While the following section describes the overall features of earthdata-hashdiff, further detailed examples can be found in docs/Using_earthdata-hashdiff.ipynb.

Generating hashed files

JSON files that contain SHA 256 hash values for all variables and groups in a netCDF4 or HDF-5 file can be generated using either the create_h5_hash_file or create_nc4_hash_file.

from earthdata_hashdiff import create_nc4_hash_file


create_nc4_hash_file('path/to/netcdf/file.nc4', 'path/to/output/hash.json')

The functions to create the hash files have two additional optional arguments:

  • skipped_metadata_attributes - this is a set of strings. When specified, the hashing functionality will not include metadata attributes with that exact name in the calculation of the hash for all variables or groups.
  • xarray_kwargs - this dictionary allows users to specify keyword arguments to xarray when the input file is opened as a dictionary of group objects. The default value for this kwarg is to turn off all xarray decoding for CF Conventions, coordinates, times and time deltas.

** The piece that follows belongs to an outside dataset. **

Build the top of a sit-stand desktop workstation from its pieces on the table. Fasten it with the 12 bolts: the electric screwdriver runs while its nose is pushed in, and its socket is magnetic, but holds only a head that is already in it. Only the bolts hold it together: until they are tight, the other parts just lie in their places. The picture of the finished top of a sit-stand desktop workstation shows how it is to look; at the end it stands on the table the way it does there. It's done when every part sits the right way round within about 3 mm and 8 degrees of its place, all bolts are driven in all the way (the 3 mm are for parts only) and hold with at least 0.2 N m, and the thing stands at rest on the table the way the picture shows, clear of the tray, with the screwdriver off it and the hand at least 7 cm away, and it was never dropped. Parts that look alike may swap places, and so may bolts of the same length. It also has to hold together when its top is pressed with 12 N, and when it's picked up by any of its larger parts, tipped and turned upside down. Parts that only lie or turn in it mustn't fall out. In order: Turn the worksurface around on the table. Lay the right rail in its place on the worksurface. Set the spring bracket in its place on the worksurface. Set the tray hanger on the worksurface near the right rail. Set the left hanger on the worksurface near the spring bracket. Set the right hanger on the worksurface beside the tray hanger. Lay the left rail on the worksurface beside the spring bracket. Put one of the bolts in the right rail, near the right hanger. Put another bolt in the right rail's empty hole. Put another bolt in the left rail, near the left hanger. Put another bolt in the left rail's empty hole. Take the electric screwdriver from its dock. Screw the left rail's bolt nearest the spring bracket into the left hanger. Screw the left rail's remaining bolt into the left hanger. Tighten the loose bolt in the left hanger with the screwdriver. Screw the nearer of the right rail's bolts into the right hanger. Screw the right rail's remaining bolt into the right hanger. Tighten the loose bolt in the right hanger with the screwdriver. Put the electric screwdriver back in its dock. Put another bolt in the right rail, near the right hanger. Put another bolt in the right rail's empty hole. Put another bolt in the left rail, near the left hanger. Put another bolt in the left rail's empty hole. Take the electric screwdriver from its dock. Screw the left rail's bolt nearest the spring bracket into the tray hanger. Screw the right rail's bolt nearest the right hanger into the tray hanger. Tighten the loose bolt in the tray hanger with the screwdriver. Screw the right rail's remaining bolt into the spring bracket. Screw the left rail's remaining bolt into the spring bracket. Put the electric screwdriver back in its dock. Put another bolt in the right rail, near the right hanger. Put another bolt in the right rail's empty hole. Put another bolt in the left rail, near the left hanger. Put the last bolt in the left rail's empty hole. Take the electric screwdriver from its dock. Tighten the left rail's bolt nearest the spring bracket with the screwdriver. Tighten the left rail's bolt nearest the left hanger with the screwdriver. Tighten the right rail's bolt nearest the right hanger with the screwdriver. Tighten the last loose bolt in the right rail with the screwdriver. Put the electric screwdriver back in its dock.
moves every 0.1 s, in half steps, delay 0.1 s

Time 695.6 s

Skipping metadata attributes

Some metadata attributes of netCDF4 or HDF-5 files may vary based on when those files are generated. earthdata-hashdiff already omits the history and history_json metadata attributes of all groups and variables when constructing a hash. It is possible to specify further attributes to be omitted from the hash generation:

create_nc4_hash_file(
    'path/to/netcdf/file.nc4',
    'path/to/output/hash.json',
    skipped_metadata_attributes={'attribute_name_one', 'attribute_name_two'},
)

In the example above, neither of the values for metadata attributes with names attribute_name_one or attribute_name_two will be included in the calculation of a hash value for any variable or group in the input file.

Hashing GeoTIFF files

A similar JSON file can be created for a GeoTIFF file:

from earthdata_hashdiff import create_geotiff_hash_file

create_geotiff_hash_file('path/to/geotiff/file.tif', 'path/to/output/hash.json')

This function has one additional optional argument:

  • skipped_metadata_tags - this is a set of strings. When specified, the hashing functionality will not include GeoTIFF metadata tags with that name.

Comparisons against reference files

When a JSON file exists with hashed values, it can be used for comparisons. The public API provides h5_matches_reference_hash_file and nc4_matches_reference_hash_file, although these both are aliases for the same underlying functionality using xarray:

from earthdata_hashdiff import nc4_matches_reference_hash_file


assert nc4_matches_reference_hash_file(
    'path/to/netcdf/file.nc4',
    'path/to/json/with/hashes.json',
)

The comparison functions have three optional arguments:

  • skipped_variables_or_groups - the input for this kwarg is a set of string. The strings are the full paths to variables and groups, which tell the function to not check if the generated hash for those variables and groups are identical to the values in the JSON reference hash file. Note, the comparison function will still check that the input file contains the named variables and/or groups, even though it doesn't check their hashed value.
  • skipped_metadata_attributes - this set of strings, when specified, omits matching metadata attributes from the calculation of all variables and groups. If metadata attributes were specified as skipped when generating the JSON file containing hashes, the same metadata attributes will need to be specified as skipped during comparison, to ensure the hashes match.
  • xarray_kwargs - this dictionary allows users to specify keyword arguments to xarray when the input file is opened as a dictionary of group objects. The default value for this kwarg is to turn off all xarray decoding for CF Conventions, coordinates, times and time deltas.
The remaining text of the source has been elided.